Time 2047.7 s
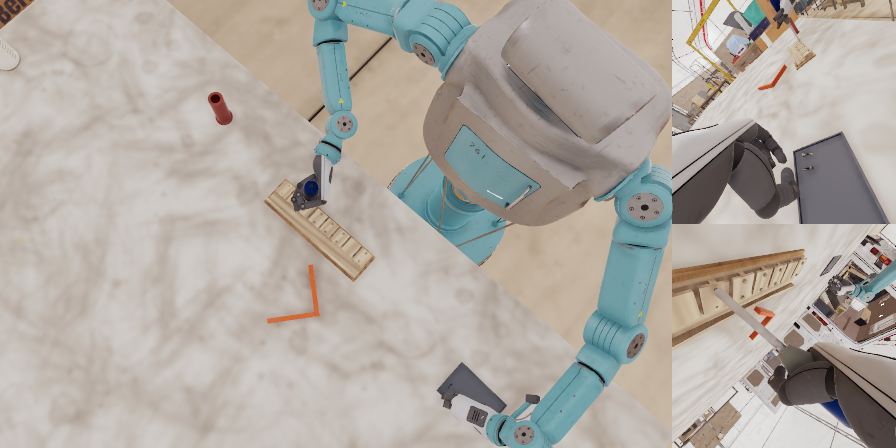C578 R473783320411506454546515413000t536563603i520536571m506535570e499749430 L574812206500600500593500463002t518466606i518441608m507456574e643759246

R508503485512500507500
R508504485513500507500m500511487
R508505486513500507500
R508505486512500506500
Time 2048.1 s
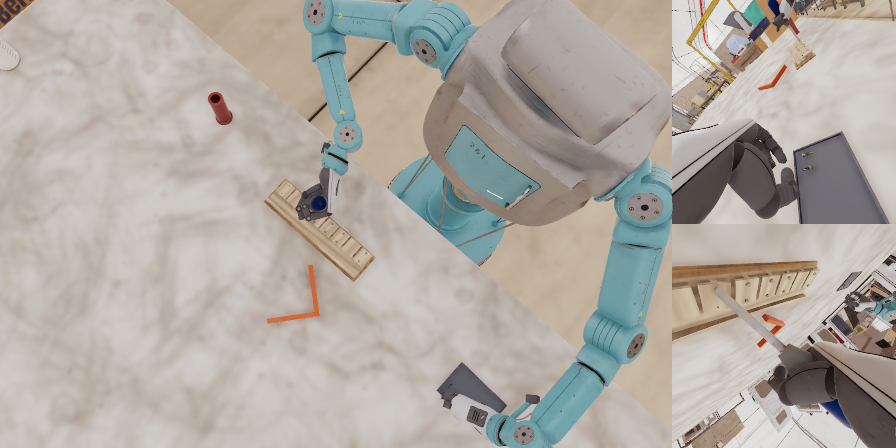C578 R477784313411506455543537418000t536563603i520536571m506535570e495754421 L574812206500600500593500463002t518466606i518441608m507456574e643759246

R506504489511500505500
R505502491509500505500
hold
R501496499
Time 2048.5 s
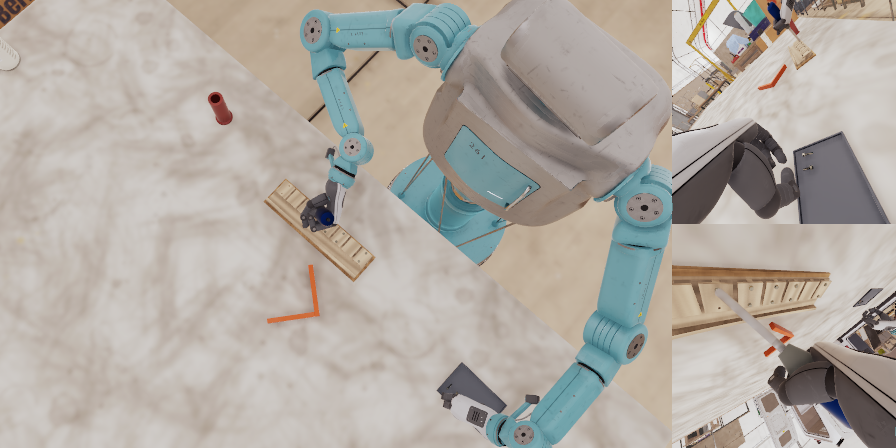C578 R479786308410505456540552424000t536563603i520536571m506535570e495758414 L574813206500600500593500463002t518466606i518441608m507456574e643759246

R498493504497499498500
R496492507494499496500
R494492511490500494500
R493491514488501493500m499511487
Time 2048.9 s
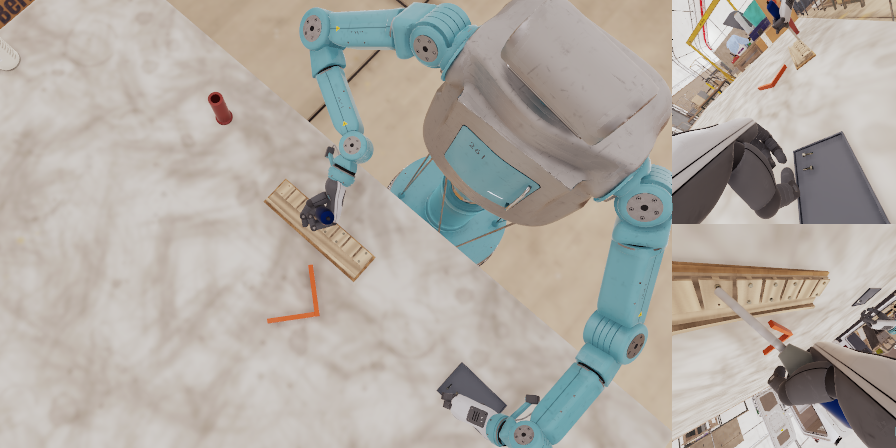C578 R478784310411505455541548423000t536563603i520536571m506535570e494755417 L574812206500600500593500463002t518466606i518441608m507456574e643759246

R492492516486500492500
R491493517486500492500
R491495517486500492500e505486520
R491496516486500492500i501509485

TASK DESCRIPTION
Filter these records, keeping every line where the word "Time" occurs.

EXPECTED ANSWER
Time 2047.7 s
Time 2048.1 s
Time 2048.5 s
Time 2048.9 s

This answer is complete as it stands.